Mr. Tangherlini has taken a very prudent and cautious approach to implementing change. By analyzing GSA region by region, hopefully it becomes apparent to him what needs come out of the top to bottom review. Our region is inundated with under performing mid-level managers and personnel in grades 13 and 14. Not only are they under performing, they are a drag on the budget. They also interfere with day to day operations by creating mindless tasks for employees to do to justify their position at GSA. Divsions under performing due to poor leadership should be closely examined. There is little, to no opportunity to advance in grade due to superfluous personnel. Our region would run smoother by elminating the redundancy and over lapping functions of certain divisions, and make way for younger, fresh ideas in order to move GSA into the future. I applaud Mr. Tangherlini's efforts, and I hope he is permanently appointed to lead GSA into the future.

Mon, Jan 21, 2013 SPMayor Summit Point, WV

Mr. Tangherlini has done a creditable job in his current role. Having heard him a number of times and having had the opportunity to questio him I see him as a competent and very capable manager. He represents a steadying presence and should be allowed to continue to serve in his position on a permanent basis.

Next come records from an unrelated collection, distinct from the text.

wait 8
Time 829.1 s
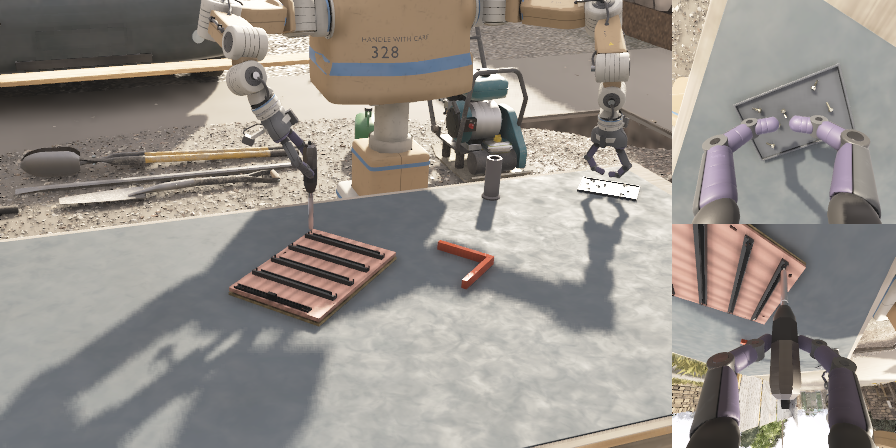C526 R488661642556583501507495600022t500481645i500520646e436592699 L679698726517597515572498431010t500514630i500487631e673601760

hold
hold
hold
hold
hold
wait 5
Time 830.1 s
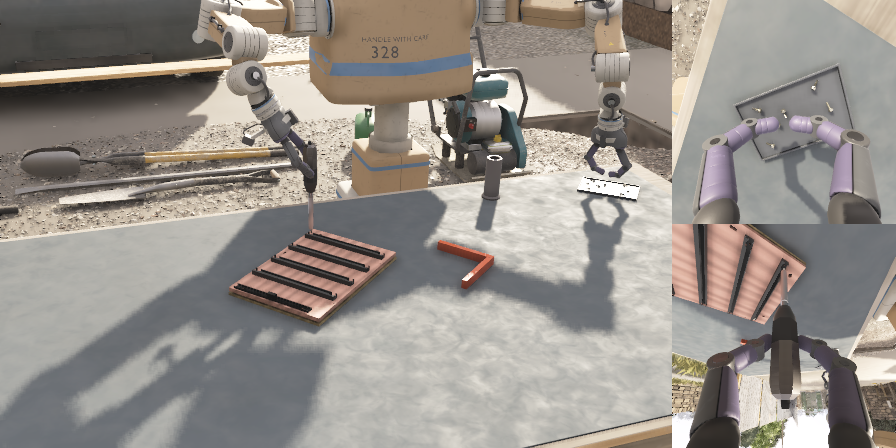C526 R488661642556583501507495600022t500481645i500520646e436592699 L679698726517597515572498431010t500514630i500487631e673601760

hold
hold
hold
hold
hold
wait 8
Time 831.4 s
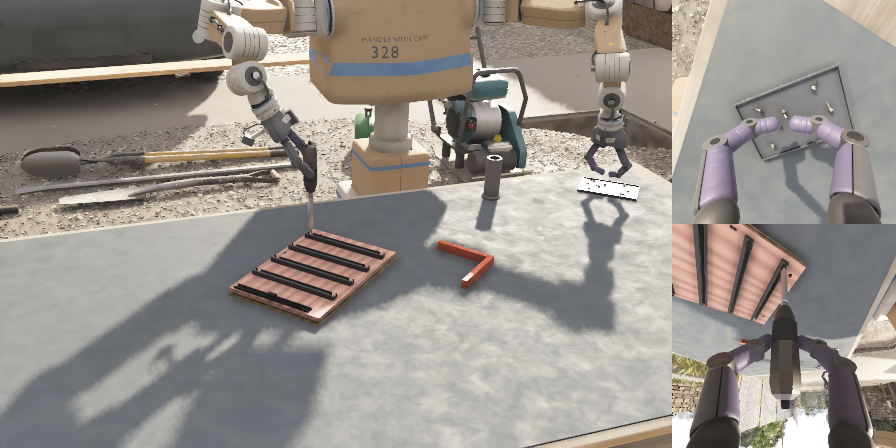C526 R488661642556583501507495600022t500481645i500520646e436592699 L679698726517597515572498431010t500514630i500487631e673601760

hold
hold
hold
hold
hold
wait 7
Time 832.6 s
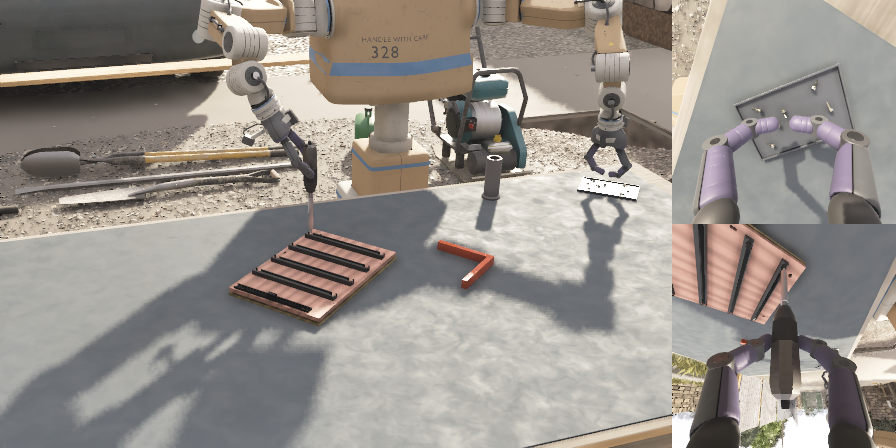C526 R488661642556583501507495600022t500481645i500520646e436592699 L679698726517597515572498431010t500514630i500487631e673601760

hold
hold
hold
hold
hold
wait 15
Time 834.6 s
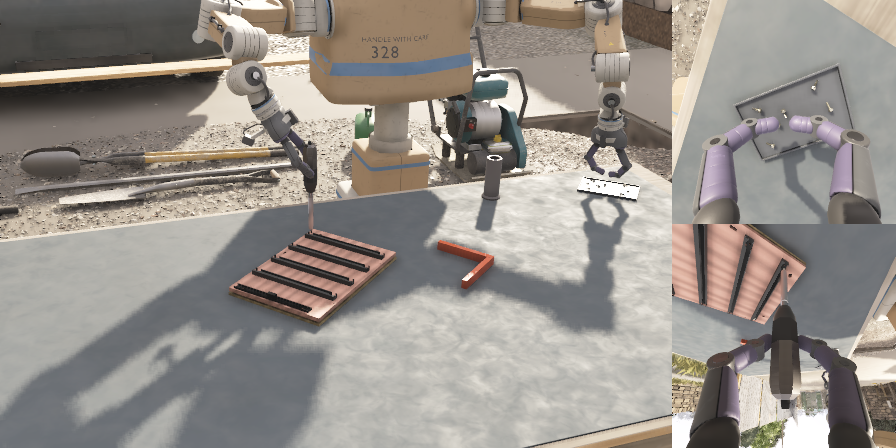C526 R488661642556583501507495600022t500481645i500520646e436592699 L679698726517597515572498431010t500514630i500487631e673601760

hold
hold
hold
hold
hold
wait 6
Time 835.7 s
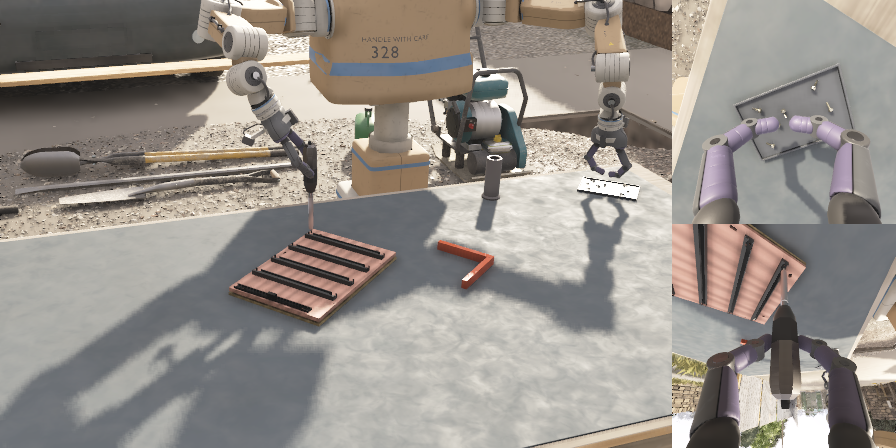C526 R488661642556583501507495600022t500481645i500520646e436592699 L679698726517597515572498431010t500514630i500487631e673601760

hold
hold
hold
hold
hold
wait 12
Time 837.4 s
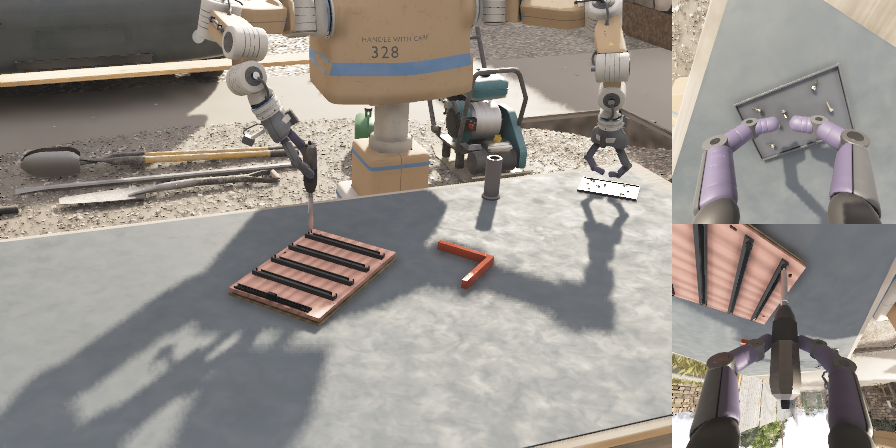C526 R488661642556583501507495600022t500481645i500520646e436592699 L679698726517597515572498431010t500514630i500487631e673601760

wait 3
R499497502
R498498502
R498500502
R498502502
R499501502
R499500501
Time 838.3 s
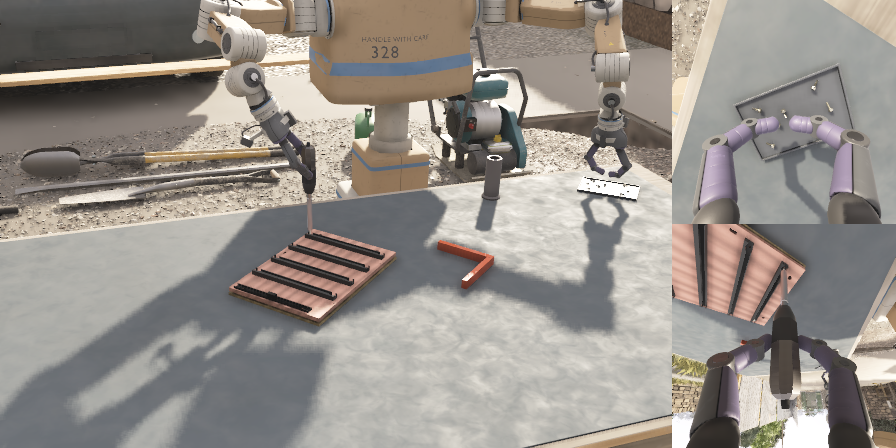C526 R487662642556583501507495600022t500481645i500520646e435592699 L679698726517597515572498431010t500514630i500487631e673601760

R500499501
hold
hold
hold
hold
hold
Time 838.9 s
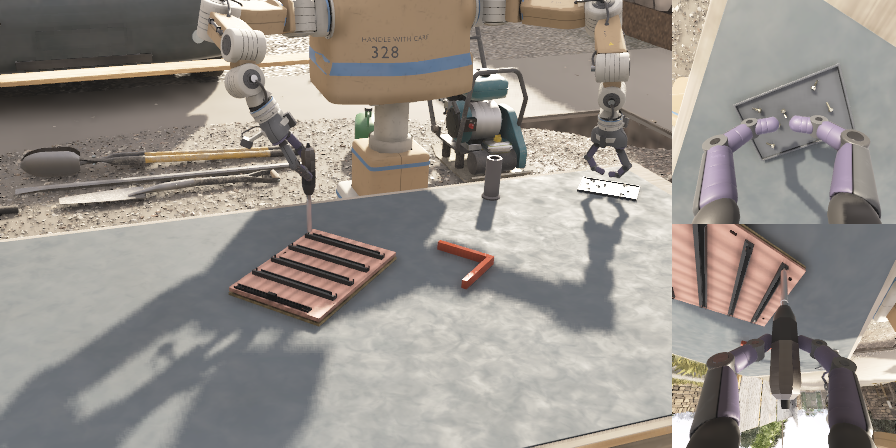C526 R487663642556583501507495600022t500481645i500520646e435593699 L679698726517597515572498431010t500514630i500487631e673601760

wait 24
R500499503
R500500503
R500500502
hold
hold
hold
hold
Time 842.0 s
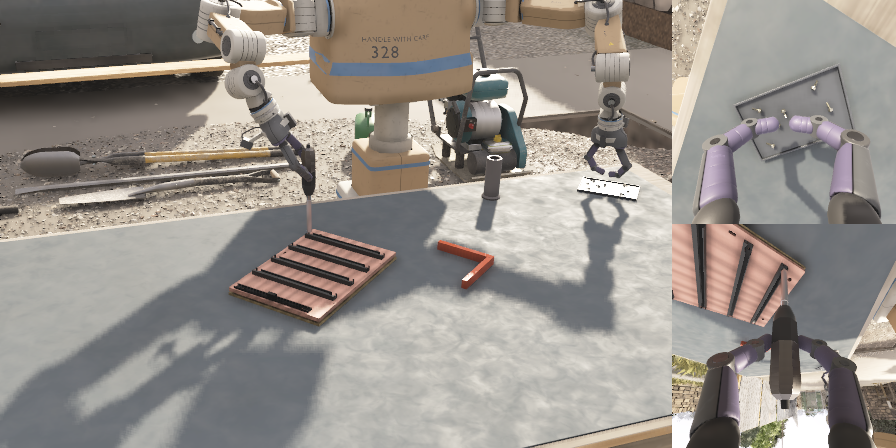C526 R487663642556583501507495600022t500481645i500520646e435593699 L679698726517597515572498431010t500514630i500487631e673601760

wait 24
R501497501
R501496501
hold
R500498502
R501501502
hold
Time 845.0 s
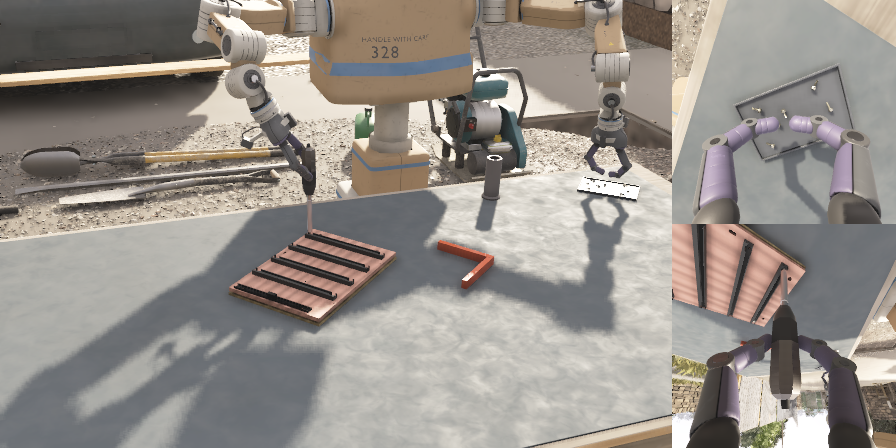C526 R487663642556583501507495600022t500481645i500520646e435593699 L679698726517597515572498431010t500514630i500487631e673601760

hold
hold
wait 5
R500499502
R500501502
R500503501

Fri, Jan 18, 2013 GSA Employee Midwest

I agree that changes were needed but not that they all have been for the better. Please remember that Mr Tangherlini was put in this position because of a small group of people who mismanaged conference funding. GSA is comprised of various services of which only one was involved and within that, only a small number of upper-level employees. Changes are being made throughout GSA and touted in Congress and the media as 'better'. But some appear to exist only to allow political entities to point and say 'changes were made' and 'costs were cut'. Take for one example (limited space for others) the Employee Team Store program. It's purpose was to reward employee work and cooperation by allowing other employees to recognize them. Employees were inspired by and used this program. Last Summer, it was decommissioned as one of several 'sweeping changes'. The reported savings were minimal. The 2012 Employee Viewpoint Survey was administered after Mr Tangherlini came to GSA and started changes. It stated the satisfaction of GSA employees had significantly dropped over previous years. Also the survey analysts noted that the drop indicated an issue that GSA management needed to address quickly. However, subsequent to the survey results, e-mails and memos to GSA employees from Mr Tangherlini, didn't address this. However, he did publicize that GSA was again named as one of the best Federal Government agencies for which to work. What was missing from the announcement is that the designation is based on the 'previous' Employee Viewpoint Survey which was in 2011.